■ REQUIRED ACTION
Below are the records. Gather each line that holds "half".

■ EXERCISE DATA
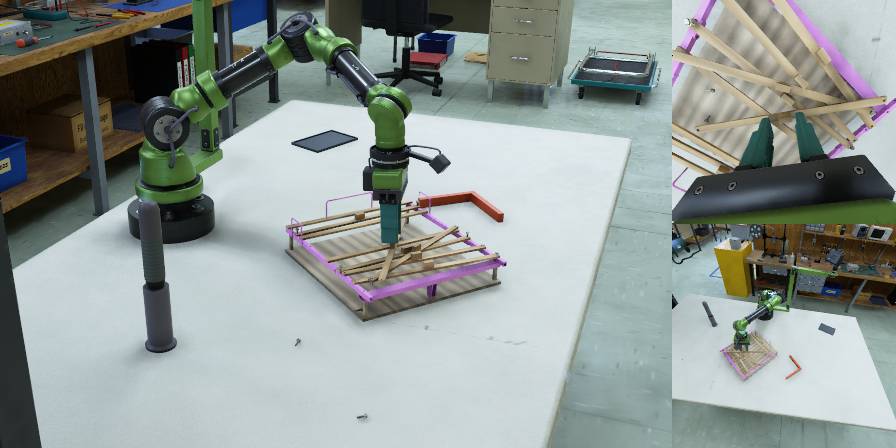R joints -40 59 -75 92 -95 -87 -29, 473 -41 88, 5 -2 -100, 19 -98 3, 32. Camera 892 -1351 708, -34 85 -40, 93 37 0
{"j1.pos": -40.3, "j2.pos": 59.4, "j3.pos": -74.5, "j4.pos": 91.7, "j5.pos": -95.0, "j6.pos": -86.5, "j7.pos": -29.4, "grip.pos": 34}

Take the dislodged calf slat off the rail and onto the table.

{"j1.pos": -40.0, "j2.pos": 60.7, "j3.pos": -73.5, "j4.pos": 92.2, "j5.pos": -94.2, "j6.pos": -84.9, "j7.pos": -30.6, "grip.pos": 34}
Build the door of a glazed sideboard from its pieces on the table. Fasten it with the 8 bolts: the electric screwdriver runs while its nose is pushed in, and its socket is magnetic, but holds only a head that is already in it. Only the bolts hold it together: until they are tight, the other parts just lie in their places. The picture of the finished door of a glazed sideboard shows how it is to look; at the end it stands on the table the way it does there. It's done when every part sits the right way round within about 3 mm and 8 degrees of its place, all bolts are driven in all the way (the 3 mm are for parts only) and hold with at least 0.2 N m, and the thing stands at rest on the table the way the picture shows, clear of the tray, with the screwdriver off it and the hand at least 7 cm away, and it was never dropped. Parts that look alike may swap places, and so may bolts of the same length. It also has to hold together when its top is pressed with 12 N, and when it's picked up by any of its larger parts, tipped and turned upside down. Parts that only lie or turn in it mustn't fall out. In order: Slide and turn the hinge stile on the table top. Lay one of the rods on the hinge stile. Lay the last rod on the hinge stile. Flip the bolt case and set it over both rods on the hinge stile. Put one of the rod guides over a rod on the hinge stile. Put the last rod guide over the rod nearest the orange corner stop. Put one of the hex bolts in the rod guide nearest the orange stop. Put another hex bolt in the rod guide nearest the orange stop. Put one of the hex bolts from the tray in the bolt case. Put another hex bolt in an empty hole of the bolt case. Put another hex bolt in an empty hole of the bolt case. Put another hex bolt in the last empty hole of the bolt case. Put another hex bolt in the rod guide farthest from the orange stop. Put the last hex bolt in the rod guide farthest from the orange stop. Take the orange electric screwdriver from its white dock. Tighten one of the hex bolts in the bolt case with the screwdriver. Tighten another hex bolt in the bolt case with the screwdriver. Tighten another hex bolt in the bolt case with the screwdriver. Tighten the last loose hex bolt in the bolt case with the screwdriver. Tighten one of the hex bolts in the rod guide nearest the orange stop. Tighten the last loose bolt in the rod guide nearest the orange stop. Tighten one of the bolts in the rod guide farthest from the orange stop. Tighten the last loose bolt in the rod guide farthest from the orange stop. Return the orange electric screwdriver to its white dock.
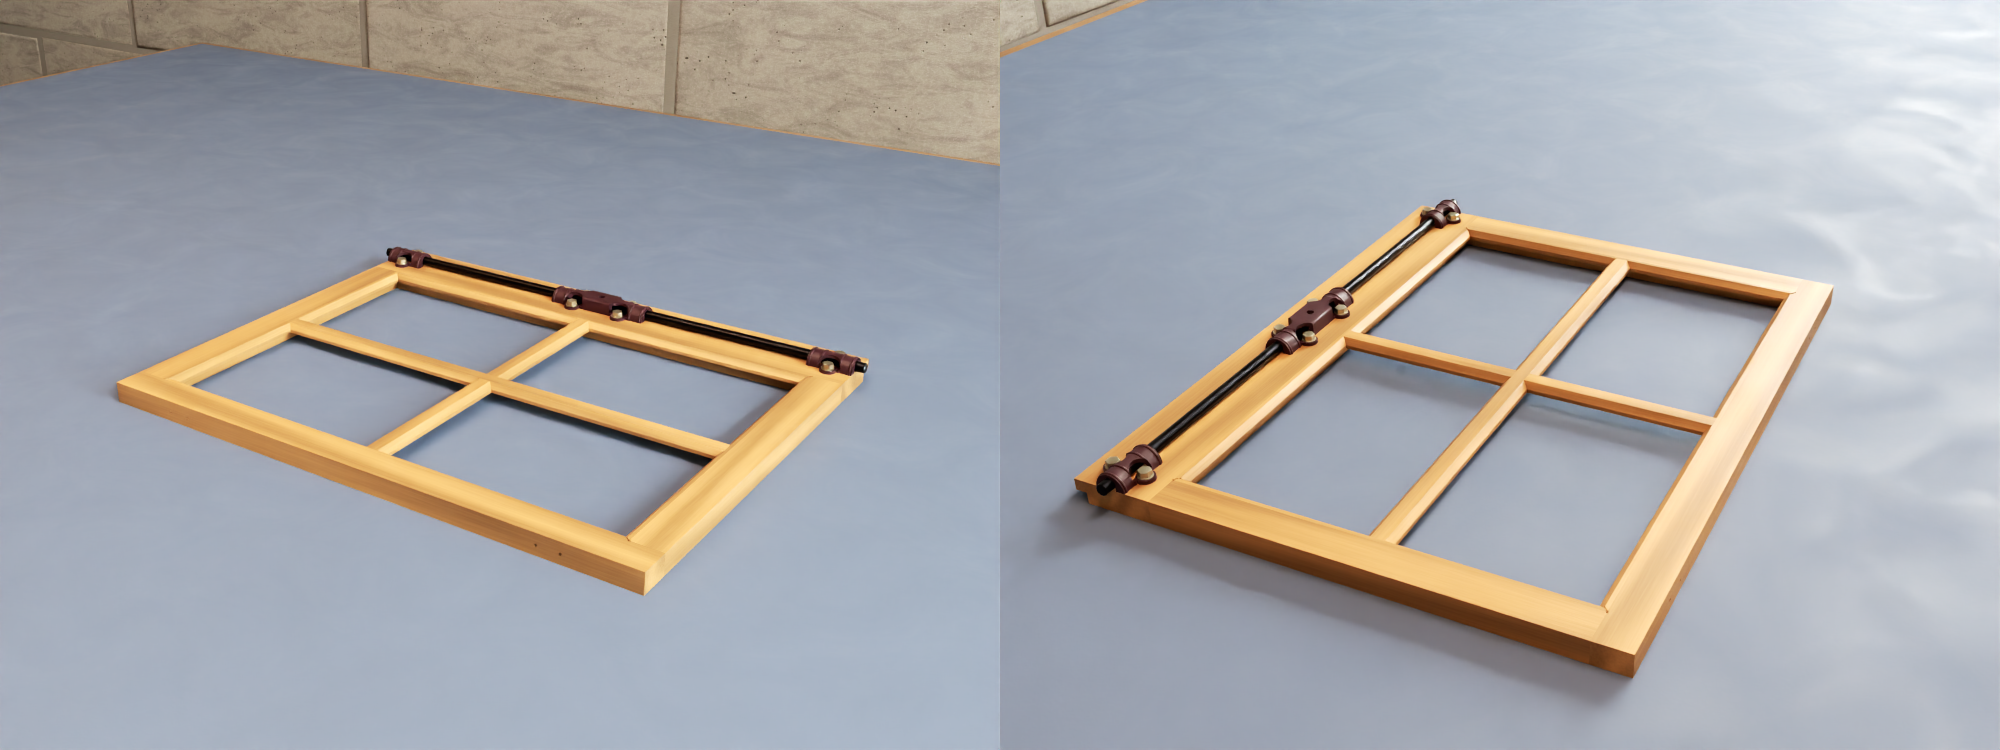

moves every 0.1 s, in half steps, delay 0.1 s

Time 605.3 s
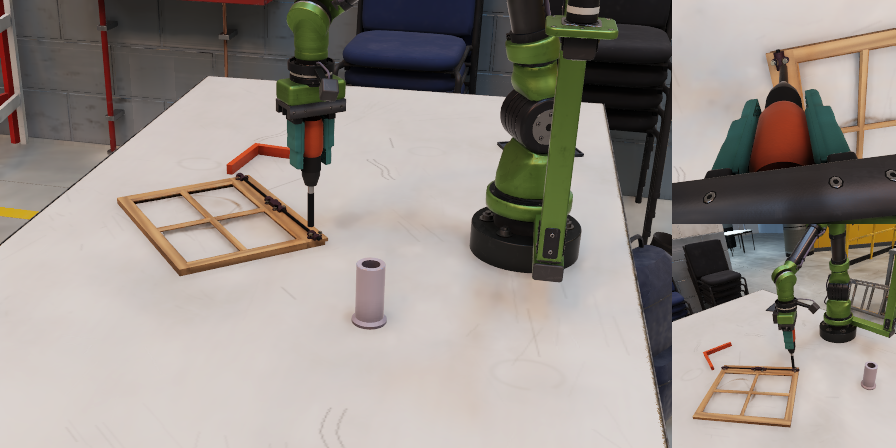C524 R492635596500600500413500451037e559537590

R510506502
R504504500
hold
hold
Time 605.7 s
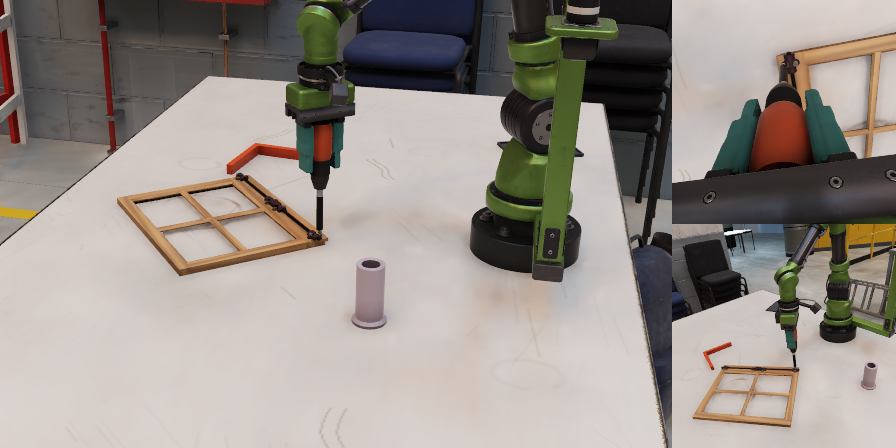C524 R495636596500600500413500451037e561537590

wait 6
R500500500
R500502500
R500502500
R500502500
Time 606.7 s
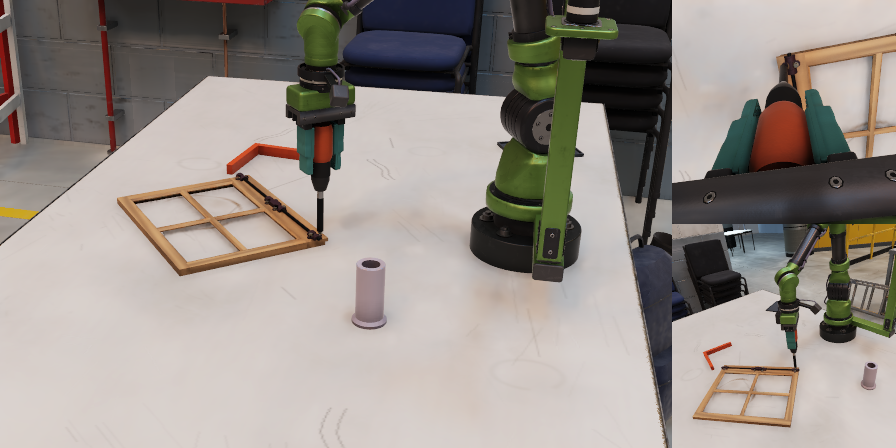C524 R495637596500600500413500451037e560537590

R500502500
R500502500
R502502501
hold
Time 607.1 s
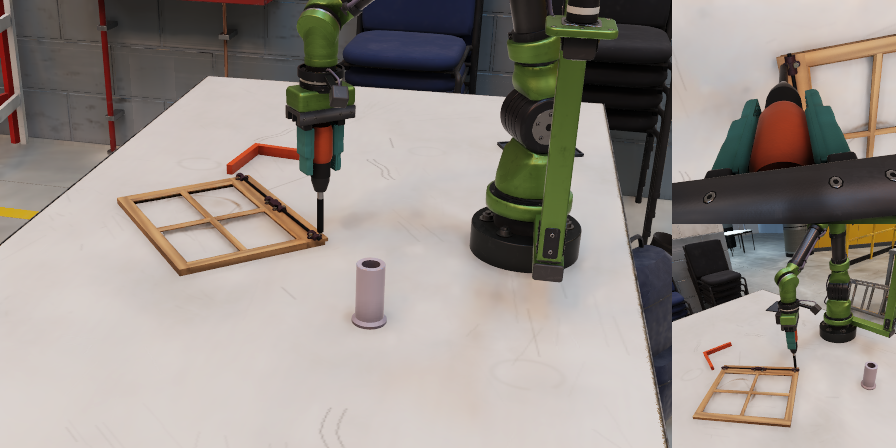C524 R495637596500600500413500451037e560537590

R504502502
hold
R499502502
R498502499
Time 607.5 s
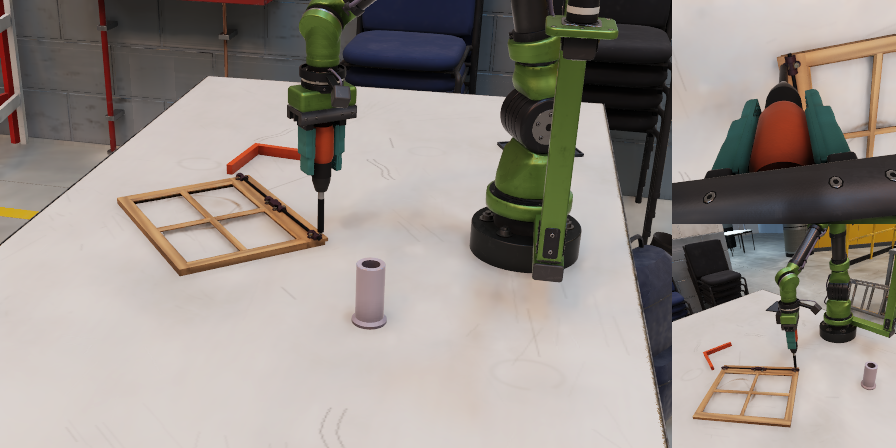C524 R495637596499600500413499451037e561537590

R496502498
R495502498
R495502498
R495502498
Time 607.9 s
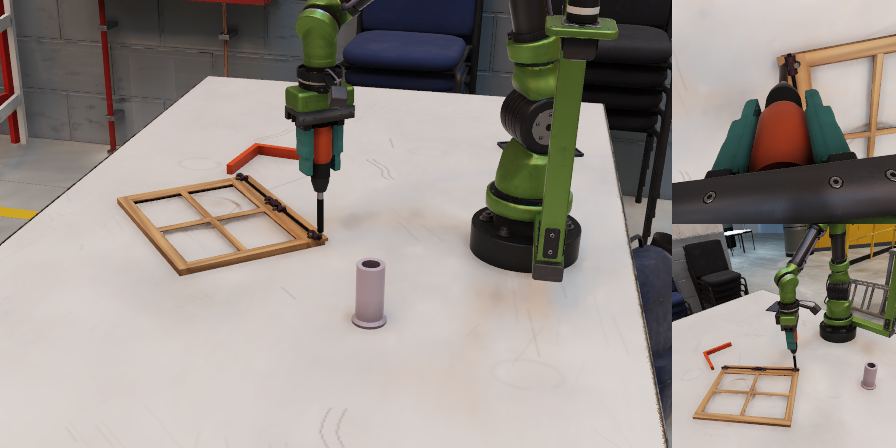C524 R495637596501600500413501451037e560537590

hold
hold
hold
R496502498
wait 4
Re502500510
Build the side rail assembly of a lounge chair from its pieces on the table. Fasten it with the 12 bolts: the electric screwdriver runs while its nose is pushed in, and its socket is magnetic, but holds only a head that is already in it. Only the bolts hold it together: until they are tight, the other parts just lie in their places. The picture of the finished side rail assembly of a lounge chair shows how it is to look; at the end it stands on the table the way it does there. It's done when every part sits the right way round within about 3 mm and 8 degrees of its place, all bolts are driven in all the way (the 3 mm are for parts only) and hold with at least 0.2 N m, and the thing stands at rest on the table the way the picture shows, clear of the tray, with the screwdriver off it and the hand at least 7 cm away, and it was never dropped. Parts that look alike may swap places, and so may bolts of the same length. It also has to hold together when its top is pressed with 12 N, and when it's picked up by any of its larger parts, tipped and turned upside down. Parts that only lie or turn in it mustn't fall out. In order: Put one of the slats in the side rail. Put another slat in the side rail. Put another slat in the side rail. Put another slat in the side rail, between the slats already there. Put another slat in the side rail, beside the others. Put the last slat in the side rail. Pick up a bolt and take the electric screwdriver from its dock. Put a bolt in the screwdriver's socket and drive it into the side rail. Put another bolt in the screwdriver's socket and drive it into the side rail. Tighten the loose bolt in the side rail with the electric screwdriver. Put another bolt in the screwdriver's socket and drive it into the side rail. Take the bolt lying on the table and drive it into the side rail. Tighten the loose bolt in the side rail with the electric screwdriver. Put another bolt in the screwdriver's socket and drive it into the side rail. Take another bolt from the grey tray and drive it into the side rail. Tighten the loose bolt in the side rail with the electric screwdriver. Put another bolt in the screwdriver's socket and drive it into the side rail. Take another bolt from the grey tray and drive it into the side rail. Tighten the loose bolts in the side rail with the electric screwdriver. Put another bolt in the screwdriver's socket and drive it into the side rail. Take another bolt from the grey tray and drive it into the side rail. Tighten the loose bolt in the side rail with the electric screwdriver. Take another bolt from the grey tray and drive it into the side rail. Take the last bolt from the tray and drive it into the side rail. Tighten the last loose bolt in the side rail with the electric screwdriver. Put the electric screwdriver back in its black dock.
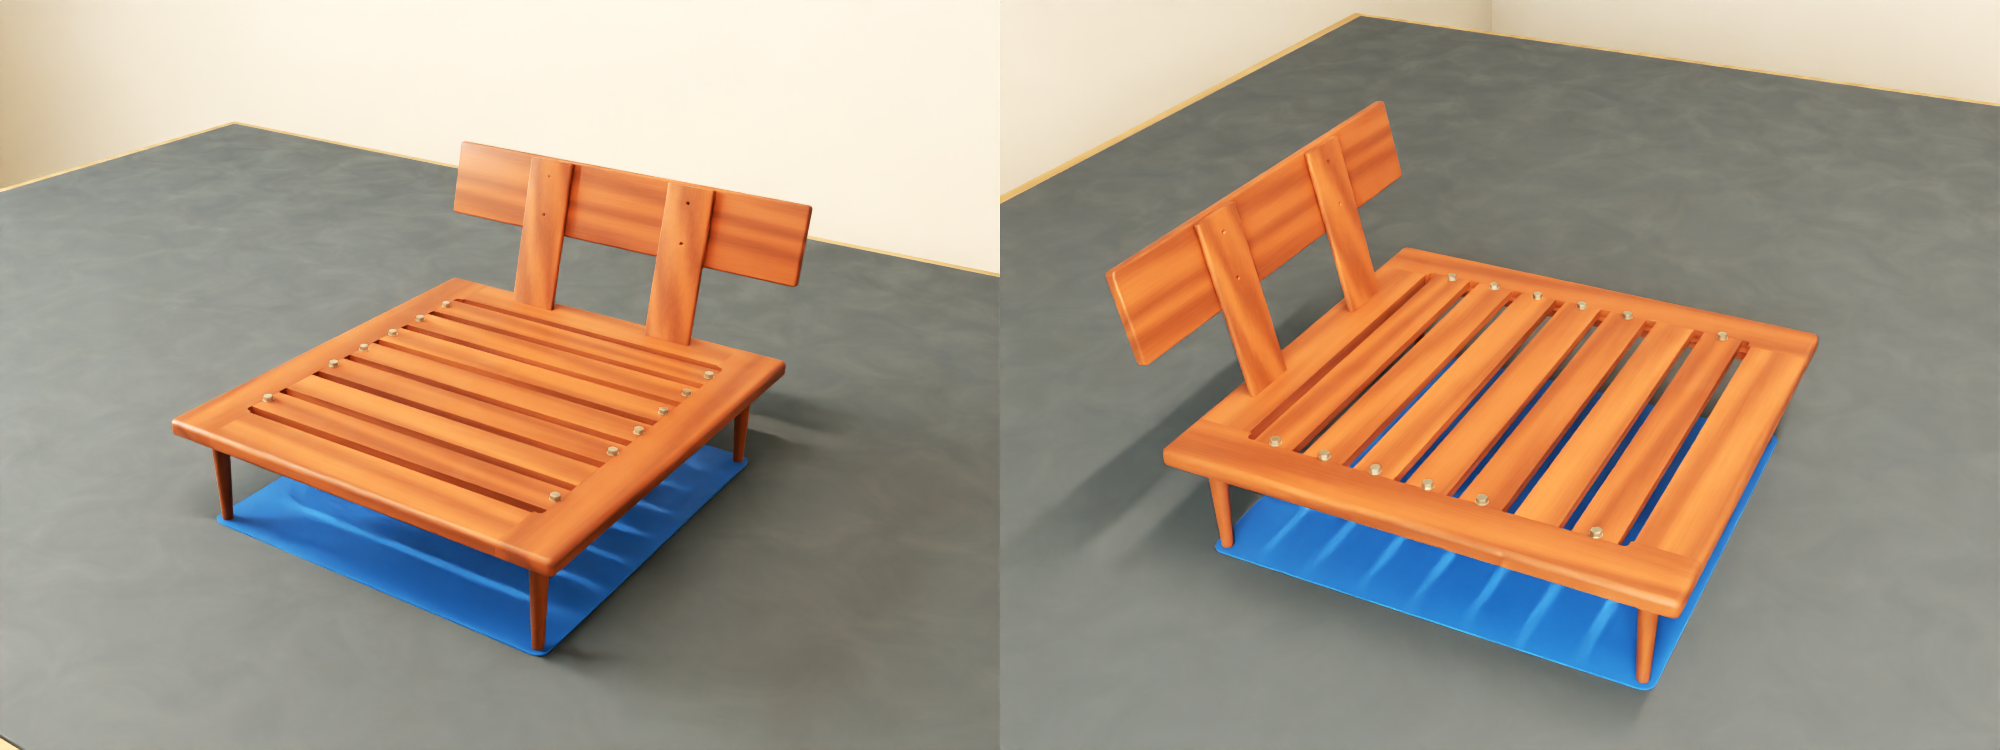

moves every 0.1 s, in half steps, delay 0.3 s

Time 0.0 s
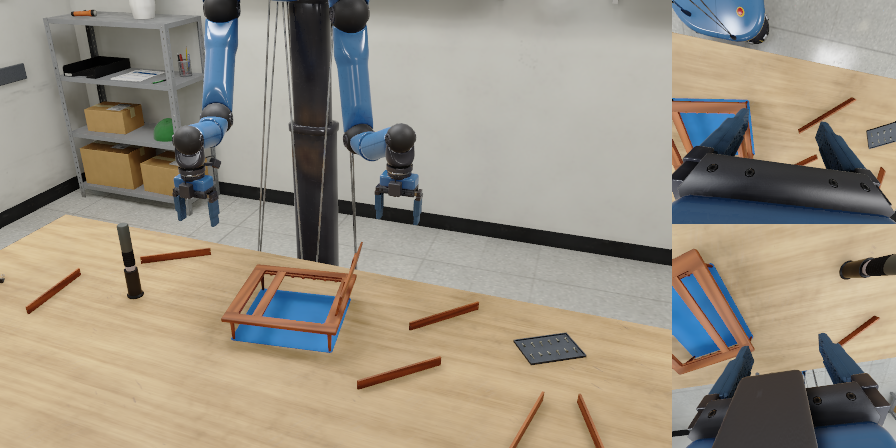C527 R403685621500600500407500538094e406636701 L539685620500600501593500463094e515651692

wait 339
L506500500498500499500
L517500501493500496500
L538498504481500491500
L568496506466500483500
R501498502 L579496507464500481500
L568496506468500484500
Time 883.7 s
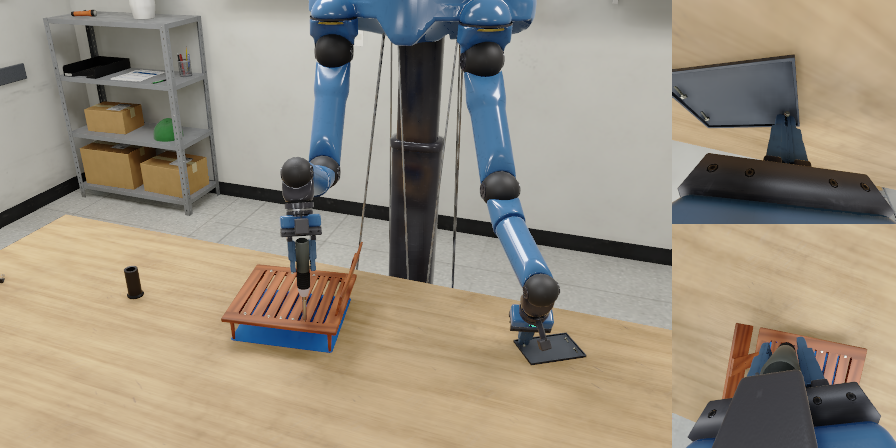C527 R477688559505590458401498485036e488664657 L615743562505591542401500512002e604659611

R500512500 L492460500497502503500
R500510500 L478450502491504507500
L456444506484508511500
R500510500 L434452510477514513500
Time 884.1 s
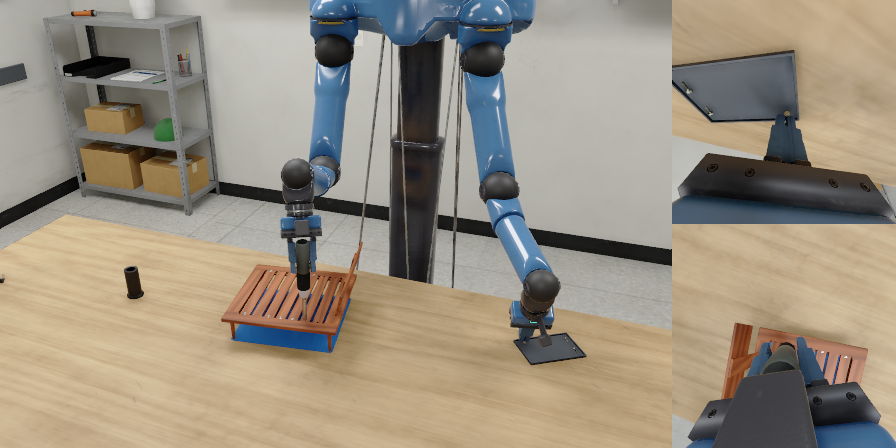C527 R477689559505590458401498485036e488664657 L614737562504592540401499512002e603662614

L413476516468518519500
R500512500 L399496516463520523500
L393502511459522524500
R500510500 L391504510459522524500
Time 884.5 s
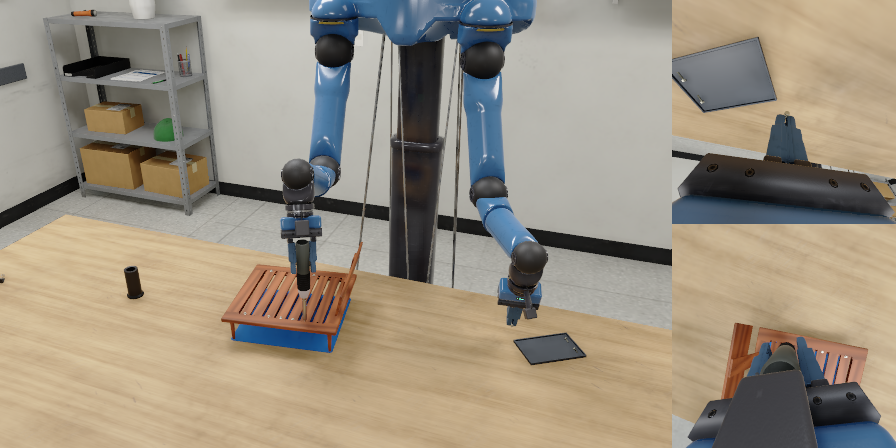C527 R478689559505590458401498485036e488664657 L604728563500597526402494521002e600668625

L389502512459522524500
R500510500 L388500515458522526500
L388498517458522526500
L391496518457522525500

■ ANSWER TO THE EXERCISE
moves every 0.1 s, in half steps, delay 0.1 s
moves every 0.1 s, in half steps, delay 0.3 s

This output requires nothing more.